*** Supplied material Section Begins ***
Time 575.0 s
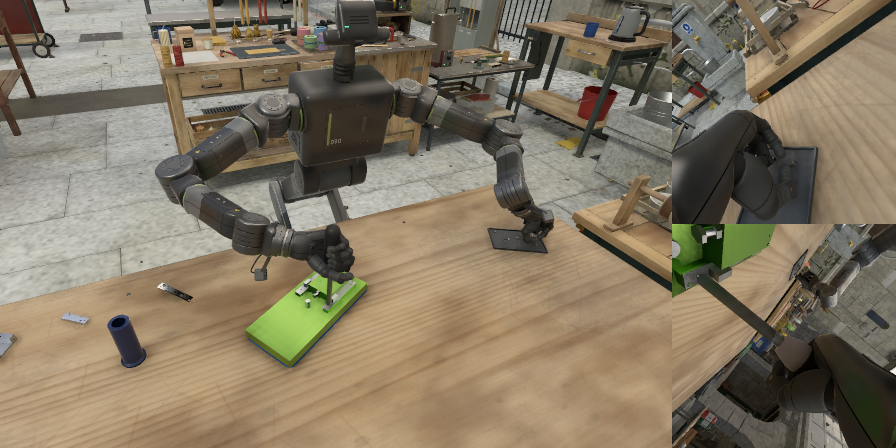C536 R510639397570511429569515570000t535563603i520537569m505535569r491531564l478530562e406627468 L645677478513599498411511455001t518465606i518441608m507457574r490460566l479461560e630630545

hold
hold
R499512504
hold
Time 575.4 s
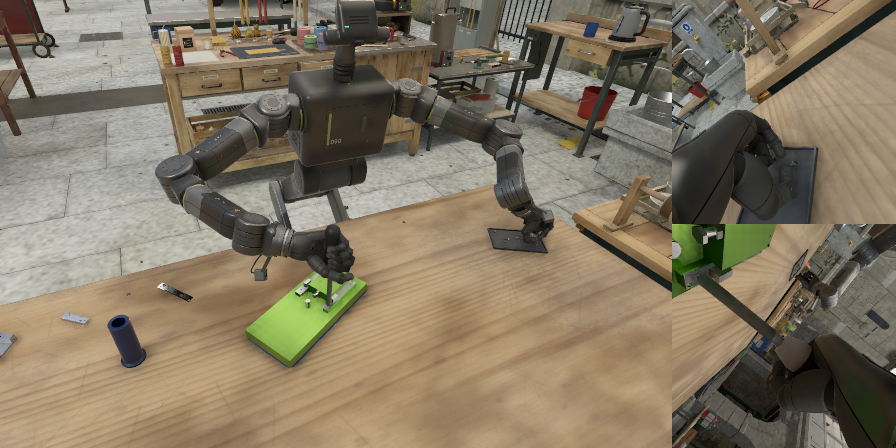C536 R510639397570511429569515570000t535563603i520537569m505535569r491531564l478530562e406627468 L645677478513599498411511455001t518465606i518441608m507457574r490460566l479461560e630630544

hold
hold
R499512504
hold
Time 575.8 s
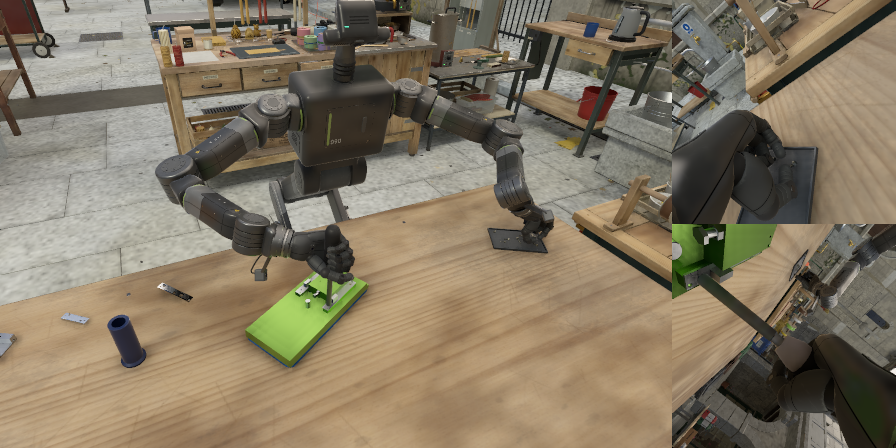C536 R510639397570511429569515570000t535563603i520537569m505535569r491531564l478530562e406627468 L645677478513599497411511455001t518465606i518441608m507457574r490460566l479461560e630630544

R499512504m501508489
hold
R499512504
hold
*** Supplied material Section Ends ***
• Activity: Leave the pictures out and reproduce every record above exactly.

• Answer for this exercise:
Time 575.0 s
C536 R510639397570511429569515570000t535563603i520537569m505535569r491531564l478530562e406627468 L645677478513599498411511455001t518465606i518441608m507457574r490460566l479461560e630630545

hold
hold
R499512504
hold
Time 575.4 s
C536 R510639397570511429569515570000t535563603i520537569m505535569r491531564l478530562e406627468 L645677478513599498411511455001t518465606i518441608m507457574r490460566l479461560e630630544

hold
hold
R499512504
hold
Time 575.8 s
C536 R510639397570511429569515570000t535563603i520537569m505535569r491531564l478530562e406627468 L645677478513599497411511455001t518465606i518441608m507457574r490460566l479461560e630630544

R499512504m501508489
hold
R499512504
hold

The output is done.